The other component to taking care of yourself physically is to watch you are eating. I often found myself eating junk food in the car on the way to my next scheduled clinic or surgery. You must make time to sit down and eat healthy meals, paying attention to what you are eating. We all know what we should eat but eating consciously takes effort and discipline.
Another significant component to physical well-being is rest. I know this is one of my weakest links. I often do not get enough sleep. One cannot debate the importance of a proper amount of sleep. Try to get a set amount of sleep each night based on when you have to get up the next morning.

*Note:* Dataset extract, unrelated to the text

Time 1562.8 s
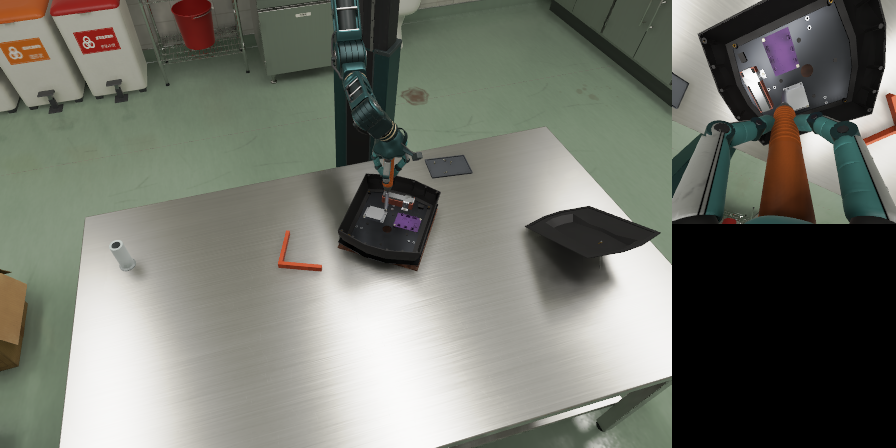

Be sure not to neglect the mental aspect. Are you continuing to learn outside of your profession? Do you read? Are you challenging yourself to learn new things? You have to do these things to stay mentally sharp. I listen to audiobooks while driving or running, which is a significant amount each day. I also try to find a few minutes a day to read something non-professional.
Spirituality for many people is a very important component of their life. If this is true in your case, you must devote some time and effort to it as well.
The final component of balance is home life and your relationships. Do you spend quality time with significant others, children, other family members and friends? Starting with your significant other, communication is vital to the expectations of your professional and personal life. A great starting point is agreeing on some type of balanced schedule. You must put in the effort and time with relationships to make them sustainable. It is easy to take those we love the most for granted. Do not make this mistake.
So how does one attain this type of balance with a finite number of hours in a day, week, month and year? I have come to realize with experience and the wisdom from several different authors that having an organized, structured plan for your life is essential. You have to live consciously and not passively. A balanced life needs a definite plan with goals.
Plan your schedule accordingly to allow time for each of the previously mentioned components in a balanced life. Do not take from one category to provide more time to another category on a regular basis. Stay on course with your plan.
To paraphrase Albert Einstein, the definition of insanity is to continue doing the same thing and expect a different outcome. I hope reading this helps you reflect on the balance in your life. If need be, make the changes necessary to restore balance between your professional and personal worlds. Best wishes and stay diligent.